Rechtspraak
Uitspraakdatum
24-06-2013
ECLI
ECLI:NL:TADRAMS:2013:4
Zaaknummer
13-034A
Inhoudsindicatie
"Verzetzaak. Klacht tegen eigen advocaat over de advisering over medewerking aan onderzoek van Pieter Baan Centrum en het achterhouden van stikken. Verzet is ongegrond."
Uitspraak
Beslissing van 24 juni 2013
in de zaak 13-034A
naar aanleiding van het verzet tegen de beslissing van de voorzitter van de raad van discipline van 7 maart 2013 op de klacht van:
de heer
klager
tegen:
mr.
advocaat te Amsterdam
verweerster
1 VERLOOP VAN DE PROCEDURE
1.1 Bij brief aan de raad van 5 februari 2013 met kenmerk 1313-0443, door de raad ontvangen op 6 februari 2013, heeft de deken van de Orde van Advocaten in het arrondissement Amsterdam de klacht ter kennis van de raad gebracht.
1.2 Bij beslissing van 7 maart 2013 heeft de voorzitter van de raad de klacht kennelijk ongegrond verklaard, welke beslissing op 7 maart 2013 is verzonden aan klager.
1.3 Bij brief van 9 maart 2013 door de raad ontvangen op 13 maart 2013 heeft klager verzet ingesteld tegen de beslissing van de voorzitter.
1.4 Het verzet is behandeld ter zitting van de raad van 16 april 2013 in aanwezigheid van verweerster.

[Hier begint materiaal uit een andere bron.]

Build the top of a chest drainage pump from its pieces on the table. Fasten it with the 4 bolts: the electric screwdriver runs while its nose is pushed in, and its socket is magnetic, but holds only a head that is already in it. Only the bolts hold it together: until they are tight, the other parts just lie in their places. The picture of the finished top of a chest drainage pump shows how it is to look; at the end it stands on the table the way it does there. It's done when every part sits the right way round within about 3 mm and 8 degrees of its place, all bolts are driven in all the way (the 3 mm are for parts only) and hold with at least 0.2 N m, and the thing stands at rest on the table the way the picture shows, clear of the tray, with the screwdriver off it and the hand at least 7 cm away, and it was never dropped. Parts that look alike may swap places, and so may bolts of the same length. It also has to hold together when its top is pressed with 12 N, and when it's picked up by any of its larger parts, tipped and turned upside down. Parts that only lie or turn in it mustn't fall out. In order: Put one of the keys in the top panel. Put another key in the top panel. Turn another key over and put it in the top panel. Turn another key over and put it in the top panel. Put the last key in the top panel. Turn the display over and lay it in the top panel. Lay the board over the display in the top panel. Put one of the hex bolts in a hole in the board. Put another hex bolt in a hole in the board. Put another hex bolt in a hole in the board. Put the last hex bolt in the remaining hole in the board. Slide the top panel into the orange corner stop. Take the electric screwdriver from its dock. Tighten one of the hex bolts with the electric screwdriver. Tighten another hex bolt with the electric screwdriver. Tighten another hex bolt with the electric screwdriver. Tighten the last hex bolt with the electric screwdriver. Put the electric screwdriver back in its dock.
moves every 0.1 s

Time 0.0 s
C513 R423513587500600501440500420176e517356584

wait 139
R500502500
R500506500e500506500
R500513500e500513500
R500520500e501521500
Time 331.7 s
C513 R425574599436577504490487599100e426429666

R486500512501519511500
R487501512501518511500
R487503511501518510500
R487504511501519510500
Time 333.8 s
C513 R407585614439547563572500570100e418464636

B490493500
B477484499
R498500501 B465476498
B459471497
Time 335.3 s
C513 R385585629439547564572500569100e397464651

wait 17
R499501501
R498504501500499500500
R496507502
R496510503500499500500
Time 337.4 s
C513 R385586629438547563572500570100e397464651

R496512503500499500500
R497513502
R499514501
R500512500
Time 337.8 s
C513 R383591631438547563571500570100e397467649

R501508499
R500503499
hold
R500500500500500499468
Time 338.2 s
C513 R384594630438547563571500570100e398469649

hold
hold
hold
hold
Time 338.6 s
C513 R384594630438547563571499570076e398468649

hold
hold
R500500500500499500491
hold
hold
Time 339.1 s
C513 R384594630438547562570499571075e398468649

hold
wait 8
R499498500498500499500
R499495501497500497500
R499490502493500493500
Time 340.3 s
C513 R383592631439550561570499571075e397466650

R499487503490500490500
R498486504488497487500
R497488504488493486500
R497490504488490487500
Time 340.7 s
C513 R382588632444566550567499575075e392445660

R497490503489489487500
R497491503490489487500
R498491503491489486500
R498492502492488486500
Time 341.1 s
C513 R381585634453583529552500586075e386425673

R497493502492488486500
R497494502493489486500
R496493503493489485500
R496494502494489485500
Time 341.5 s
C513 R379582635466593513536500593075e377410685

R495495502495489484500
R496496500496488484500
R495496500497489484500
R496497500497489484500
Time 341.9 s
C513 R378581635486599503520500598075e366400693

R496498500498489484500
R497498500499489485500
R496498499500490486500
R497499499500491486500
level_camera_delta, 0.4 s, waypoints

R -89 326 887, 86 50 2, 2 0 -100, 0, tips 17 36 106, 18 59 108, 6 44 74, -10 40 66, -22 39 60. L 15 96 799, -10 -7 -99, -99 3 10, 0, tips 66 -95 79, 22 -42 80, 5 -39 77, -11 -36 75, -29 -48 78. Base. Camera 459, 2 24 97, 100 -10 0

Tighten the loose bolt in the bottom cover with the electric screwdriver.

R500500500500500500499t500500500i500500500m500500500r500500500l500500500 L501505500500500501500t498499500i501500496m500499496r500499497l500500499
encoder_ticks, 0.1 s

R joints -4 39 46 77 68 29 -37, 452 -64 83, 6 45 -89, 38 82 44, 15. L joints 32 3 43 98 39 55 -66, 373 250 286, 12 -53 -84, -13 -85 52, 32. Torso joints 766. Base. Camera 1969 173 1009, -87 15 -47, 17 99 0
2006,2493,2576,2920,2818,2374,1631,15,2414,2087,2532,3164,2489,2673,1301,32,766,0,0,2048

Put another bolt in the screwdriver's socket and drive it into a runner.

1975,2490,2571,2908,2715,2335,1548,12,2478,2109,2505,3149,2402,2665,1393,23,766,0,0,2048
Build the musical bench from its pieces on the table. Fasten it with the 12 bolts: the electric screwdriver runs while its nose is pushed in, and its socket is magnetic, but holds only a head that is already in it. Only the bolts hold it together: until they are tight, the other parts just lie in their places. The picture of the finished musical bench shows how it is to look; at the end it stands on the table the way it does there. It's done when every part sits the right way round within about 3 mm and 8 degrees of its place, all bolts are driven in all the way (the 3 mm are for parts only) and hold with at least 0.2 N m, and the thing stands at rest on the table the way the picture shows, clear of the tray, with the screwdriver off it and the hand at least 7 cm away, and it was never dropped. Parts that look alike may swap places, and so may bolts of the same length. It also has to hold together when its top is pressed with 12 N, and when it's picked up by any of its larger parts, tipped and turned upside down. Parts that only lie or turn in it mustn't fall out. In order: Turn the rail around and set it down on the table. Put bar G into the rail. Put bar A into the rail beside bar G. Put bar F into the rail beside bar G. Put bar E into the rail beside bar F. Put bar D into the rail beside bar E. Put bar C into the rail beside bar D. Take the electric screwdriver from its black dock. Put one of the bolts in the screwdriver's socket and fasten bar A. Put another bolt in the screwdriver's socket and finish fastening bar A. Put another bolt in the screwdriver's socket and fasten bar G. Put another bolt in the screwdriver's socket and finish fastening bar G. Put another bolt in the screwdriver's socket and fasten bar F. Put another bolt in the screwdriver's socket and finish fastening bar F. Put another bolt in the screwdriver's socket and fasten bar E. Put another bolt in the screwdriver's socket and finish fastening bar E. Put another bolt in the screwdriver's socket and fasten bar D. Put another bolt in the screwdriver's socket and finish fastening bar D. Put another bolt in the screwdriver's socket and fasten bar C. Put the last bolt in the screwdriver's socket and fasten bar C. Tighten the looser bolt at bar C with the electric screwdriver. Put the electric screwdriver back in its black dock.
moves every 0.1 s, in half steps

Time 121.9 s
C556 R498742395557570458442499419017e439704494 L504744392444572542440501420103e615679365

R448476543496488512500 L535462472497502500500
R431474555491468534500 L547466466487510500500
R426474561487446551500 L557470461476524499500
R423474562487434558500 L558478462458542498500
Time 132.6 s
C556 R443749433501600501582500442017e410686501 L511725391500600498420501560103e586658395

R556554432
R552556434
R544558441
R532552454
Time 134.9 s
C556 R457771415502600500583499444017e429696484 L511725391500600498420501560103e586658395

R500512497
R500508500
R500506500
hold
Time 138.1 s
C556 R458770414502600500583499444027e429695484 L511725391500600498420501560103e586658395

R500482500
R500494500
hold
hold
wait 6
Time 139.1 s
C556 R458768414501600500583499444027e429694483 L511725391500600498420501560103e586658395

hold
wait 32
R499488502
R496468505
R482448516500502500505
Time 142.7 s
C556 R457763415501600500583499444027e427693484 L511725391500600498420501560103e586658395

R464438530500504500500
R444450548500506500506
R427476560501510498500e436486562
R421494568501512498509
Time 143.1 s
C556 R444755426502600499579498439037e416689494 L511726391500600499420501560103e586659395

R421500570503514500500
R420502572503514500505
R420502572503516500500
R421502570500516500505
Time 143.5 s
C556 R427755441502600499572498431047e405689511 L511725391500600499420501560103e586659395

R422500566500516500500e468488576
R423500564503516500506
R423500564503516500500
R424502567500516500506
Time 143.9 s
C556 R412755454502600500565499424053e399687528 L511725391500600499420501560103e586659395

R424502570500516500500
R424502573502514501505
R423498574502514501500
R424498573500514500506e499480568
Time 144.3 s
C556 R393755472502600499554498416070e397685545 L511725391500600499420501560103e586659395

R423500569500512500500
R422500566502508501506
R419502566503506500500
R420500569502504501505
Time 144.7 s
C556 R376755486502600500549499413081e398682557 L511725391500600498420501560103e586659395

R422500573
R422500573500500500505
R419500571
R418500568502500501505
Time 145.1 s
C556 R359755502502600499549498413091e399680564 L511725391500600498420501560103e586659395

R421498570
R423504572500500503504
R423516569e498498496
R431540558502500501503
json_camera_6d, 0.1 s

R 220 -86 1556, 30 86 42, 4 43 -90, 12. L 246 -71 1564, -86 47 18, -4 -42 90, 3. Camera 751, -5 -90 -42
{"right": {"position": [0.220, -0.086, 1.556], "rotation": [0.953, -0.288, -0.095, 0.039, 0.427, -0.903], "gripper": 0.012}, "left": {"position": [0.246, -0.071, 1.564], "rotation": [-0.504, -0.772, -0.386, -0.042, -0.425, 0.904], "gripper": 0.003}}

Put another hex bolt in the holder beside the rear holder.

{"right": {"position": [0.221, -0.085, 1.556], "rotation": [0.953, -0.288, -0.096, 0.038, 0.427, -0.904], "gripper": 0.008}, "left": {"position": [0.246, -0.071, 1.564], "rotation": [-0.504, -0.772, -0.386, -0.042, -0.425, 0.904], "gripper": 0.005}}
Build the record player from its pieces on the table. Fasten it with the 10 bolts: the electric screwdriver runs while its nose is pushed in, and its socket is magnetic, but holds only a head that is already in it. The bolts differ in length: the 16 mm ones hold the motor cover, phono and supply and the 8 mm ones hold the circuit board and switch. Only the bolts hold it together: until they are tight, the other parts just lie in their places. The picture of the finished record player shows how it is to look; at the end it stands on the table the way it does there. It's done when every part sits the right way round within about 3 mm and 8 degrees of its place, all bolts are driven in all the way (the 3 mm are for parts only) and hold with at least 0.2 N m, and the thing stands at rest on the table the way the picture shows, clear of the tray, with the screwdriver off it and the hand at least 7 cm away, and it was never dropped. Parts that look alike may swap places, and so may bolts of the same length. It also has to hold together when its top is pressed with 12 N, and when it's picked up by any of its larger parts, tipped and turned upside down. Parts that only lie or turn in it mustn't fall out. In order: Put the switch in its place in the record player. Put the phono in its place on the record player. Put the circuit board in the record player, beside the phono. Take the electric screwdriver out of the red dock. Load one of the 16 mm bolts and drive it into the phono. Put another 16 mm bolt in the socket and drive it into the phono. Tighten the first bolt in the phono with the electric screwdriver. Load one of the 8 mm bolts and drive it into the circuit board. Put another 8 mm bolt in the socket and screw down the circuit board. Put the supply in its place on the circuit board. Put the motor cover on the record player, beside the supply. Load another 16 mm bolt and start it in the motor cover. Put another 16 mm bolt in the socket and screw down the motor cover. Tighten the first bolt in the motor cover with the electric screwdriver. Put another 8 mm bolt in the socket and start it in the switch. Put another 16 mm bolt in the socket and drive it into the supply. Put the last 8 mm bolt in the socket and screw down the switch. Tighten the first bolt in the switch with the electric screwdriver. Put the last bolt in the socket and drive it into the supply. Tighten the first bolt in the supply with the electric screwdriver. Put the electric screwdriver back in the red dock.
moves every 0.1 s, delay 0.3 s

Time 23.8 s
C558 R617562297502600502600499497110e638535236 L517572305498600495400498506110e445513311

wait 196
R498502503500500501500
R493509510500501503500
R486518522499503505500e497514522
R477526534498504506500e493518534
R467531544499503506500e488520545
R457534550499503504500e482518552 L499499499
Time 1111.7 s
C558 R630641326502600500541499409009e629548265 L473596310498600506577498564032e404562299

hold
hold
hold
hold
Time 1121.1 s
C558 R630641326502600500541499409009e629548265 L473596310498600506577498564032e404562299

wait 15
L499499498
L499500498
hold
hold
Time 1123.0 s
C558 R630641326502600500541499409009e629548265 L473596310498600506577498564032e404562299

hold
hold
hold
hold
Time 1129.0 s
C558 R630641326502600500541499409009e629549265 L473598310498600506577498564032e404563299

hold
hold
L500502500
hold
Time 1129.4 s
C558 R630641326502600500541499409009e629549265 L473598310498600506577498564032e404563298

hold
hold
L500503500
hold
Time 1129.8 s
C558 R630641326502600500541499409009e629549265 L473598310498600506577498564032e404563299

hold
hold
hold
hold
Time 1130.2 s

1.5 De raad heeft kennisgenomen van de beslissing van de voorzitter waarvan verzet en van de stukken waarop de beslissing blijkens de tekst daarvan is gegeven, alsmede van het verzetschrift van klager van 9 maart 2013 en de aanvullende brieven van klager van 26 maart 2013 en 10 april 2013.
2 FEITEN
2.1 Voor een weergave van de vaststaande feiten en de omschrijving van de klacht verwijst de raad naar de beslissing van de voorzitter, waartegen klager in verzet in zoverre niet opkomt.
3 VERZET
3.1 De gronden van het verzet houden het volgende in.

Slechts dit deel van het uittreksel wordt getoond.